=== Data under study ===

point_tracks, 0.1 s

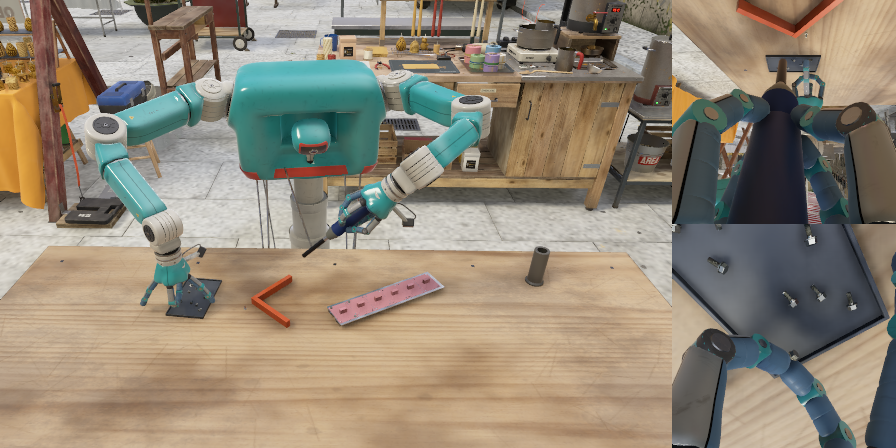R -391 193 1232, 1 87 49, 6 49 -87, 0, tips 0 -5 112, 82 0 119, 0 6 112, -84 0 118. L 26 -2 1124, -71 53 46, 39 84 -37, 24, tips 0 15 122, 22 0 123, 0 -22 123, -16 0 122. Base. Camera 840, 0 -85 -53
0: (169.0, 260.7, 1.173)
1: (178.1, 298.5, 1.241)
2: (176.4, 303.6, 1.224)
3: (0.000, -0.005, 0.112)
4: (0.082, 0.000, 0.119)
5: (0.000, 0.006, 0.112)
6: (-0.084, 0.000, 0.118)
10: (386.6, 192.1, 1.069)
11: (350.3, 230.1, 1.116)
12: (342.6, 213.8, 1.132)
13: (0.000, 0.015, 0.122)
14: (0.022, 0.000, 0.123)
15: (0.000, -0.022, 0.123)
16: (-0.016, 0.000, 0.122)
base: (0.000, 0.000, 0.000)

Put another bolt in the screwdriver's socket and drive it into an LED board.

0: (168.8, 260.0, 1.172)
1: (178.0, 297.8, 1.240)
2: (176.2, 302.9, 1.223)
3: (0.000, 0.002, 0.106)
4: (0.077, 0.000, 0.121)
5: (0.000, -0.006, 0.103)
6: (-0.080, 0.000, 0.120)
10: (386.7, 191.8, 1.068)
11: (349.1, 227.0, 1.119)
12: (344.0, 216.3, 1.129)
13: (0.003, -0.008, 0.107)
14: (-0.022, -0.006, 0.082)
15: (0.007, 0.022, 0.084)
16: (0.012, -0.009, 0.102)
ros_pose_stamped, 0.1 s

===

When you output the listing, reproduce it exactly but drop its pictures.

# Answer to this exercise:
point_tracks, 0.1 s

R -391 193 1232, 1 87 49, 6 49 -87, 0, tips 0 -5 112, 82 0 119, 0 6 112, -84 0 118. L 26 -2 1124, -71 53 46, 39 84 -37, 24, tips 0 15 122, 22 0 123, 0 -22 123, -16 0 122. Base. Camera 840, 0 -85 -53
0: (169.0, 260.7, 1.173)
1: (178.1, 298.5, 1.241)
2: (176.4, 303.6, 1.224)
3: (0.000, -0.005, 0.112)
4: (0.082, 0.000, 0.119)
5: (0.000, 0.006, 0.112)
6: (-0.084, 0.000, 0.118)
10: (386.6, 192.1, 1.069)
11: (350.3, 230.1, 1.116)
12: (342.6, 213.8, 1.132)
13: (0.000, 0.015, 0.122)
14: (0.022, 0.000, 0.123)
15: (0.000, -0.022, 0.123)
16: (-0.016, 0.000, 0.122)
base: (0.000, 0.000, 0.000)

Put another bolt in the screwdriver's socket and drive it into an LED board.

0: (168.8, 260.0, 1.172)
1: (178.0, 297.8, 1.240)
2: (176.2, 302.9, 1.223)
3: (0.000, 0.002, 0.106)
4: (0.077, 0.000, 0.121)
5: (0.000, -0.006, 0.103)
6: (-0.080, 0.000, 0.120)
10: (386.7, 191.8, 1.068)
11: (349.1, 227.0, 1.119)
12: (344.0, 216.3, 1.129)
13: (0.003, -0.008, 0.107)
14: (-0.022, -0.006, 0.082)
15: (0.007, 0.022, 0.084)
16: (0.012, -0.009, 0.102)
ros_pose_stamped, 0.1 s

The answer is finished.